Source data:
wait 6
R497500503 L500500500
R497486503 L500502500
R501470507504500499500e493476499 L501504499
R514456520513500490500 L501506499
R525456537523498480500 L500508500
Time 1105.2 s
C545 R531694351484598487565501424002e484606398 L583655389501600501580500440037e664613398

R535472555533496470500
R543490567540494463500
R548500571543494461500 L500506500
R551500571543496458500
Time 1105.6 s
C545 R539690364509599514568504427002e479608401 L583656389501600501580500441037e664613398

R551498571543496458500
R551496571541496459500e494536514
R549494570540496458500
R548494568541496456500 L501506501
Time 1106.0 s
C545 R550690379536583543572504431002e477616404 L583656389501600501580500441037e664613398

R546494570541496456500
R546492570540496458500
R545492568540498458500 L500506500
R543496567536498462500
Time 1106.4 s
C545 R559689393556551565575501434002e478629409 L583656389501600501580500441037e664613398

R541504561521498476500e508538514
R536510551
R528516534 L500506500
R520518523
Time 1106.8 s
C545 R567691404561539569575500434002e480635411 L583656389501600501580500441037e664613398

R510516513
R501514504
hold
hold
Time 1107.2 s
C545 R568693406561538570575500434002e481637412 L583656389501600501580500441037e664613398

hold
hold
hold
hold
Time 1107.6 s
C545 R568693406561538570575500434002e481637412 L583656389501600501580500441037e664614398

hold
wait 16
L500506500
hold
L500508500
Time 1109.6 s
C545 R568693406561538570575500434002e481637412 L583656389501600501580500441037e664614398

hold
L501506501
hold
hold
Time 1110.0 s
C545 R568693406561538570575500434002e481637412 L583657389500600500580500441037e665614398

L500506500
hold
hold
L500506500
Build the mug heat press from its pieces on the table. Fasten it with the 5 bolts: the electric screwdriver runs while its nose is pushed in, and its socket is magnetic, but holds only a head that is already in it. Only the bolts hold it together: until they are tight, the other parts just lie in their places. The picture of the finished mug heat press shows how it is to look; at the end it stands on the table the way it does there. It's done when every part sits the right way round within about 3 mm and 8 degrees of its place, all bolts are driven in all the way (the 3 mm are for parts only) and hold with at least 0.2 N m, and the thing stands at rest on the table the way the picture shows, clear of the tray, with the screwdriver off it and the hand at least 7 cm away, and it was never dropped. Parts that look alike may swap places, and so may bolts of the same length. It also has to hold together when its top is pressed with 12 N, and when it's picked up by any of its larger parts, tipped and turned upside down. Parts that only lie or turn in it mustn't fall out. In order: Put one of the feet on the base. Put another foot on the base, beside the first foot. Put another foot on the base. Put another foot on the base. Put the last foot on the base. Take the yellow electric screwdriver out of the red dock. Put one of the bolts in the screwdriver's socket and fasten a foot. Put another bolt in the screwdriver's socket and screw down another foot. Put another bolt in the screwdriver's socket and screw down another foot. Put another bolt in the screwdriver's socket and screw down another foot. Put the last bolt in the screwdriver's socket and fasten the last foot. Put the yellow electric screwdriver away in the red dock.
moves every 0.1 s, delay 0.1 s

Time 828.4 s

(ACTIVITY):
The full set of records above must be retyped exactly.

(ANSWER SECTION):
wait 6
R497500503 L500500500
R497486503 L500502500
R501470507504500499500e493476499 L501504499
R514456520513500490500 L501506499
R525456537523498480500 L500508500
Time 1105.2 s
C545 R531694351484598487565501424002e484606398 L583655389501600501580500440037e664613398

R535472555533496470500
R543490567540494463500
R548500571543494461500 L500506500
R551500571543496458500
Time 1105.6 s
C545 R539690364509599514568504427002e479608401 L583656389501600501580500441037e664613398

R551498571543496458500
R551496571541496459500e494536514
R549494570540496458500
R548494568541496456500 L501506501
Time 1106.0 s
C545 R550690379536583543572504431002e477616404 L583656389501600501580500441037e664613398

R546494570541496456500
R546492570540496458500
R545492568540498458500 L500506500
R543496567536498462500
Time 1106.4 s
C545 R559689393556551565575501434002e478629409 L583656389501600501580500441037e664613398

R541504561521498476500e508538514
R536510551
R528516534 L500506500
R520518523
Time 1106.8 s
C545 R567691404561539569575500434002e480635411 L583656389501600501580500441037e664613398

R510516513
R501514504
hold
hold
Time 1107.2 s
C545 R568693406561538570575500434002e481637412 L583656389501600501580500441037e664613398

hold
hold
hold
hold
Time 1107.6 s
C545 R568693406561538570575500434002e481637412 L583656389501600501580500441037e664614398

hold
wait 16
L500506500
hold
L500508500
Time 1109.6 s
C545 R568693406561538570575500434002e481637412 L583656389501600501580500441037e664614398

hold
L501506501
hold
hold
Time 1110.0 s
C545 R568693406561538570575500434002e481637412 L583657389500600500580500441037e665614398

L500506500
hold
hold
L500506500
Build the mug heat press from its pieces on the table. Fasten it with the 5 bolts: the electric screwdriver runs while its nose is pushed in, and its socket is magnetic, but holds only a head that is already in it. Only the bolts hold it together: until they are tight, the other parts just lie in their places. The picture of the finished mug heat press shows how it is to look; at the end it stands on the table the way it does there. It's done when every part sits the right way round within about 3 mm and 8 degrees of its place, all bolts are driven in all the way (the 3 mm are for parts only) and hold with at least 0.2 N m, and the thing stands at rest on the table the way the picture shows, clear of the tray, with the screwdriver off it and the hand at least 7 cm away, and it was never dropped. Parts that look alike may swap places, and so may bolts of the same length. It also has to hold together when its top is pressed with 12 N, and when it's picked up by any of its larger parts, tipped and turned upside down. Parts that only lie or turn in it mustn't fall out. In order: Put one of the feet on the base. Put another foot on the base, beside the first foot. Put another foot on the base. Put another foot on the base. Put the last foot on the base. Take the yellow electric screwdriver out of the red dock. Put one of the bolts in the screwdriver's socket and fasten a foot. Put another bolt in the screwdriver's socket and screw down another foot. Put another bolt in the screwdriver's socket and screw down another foot. Put another bolt in the screwdriver's socket and screw down another foot. Put the last bolt in the screwdriver's socket and fasten the last foot. Put the yellow electric screwdriver away in the red dock.
moves every 0.1 s, delay 0.1 s

Time 828.4 s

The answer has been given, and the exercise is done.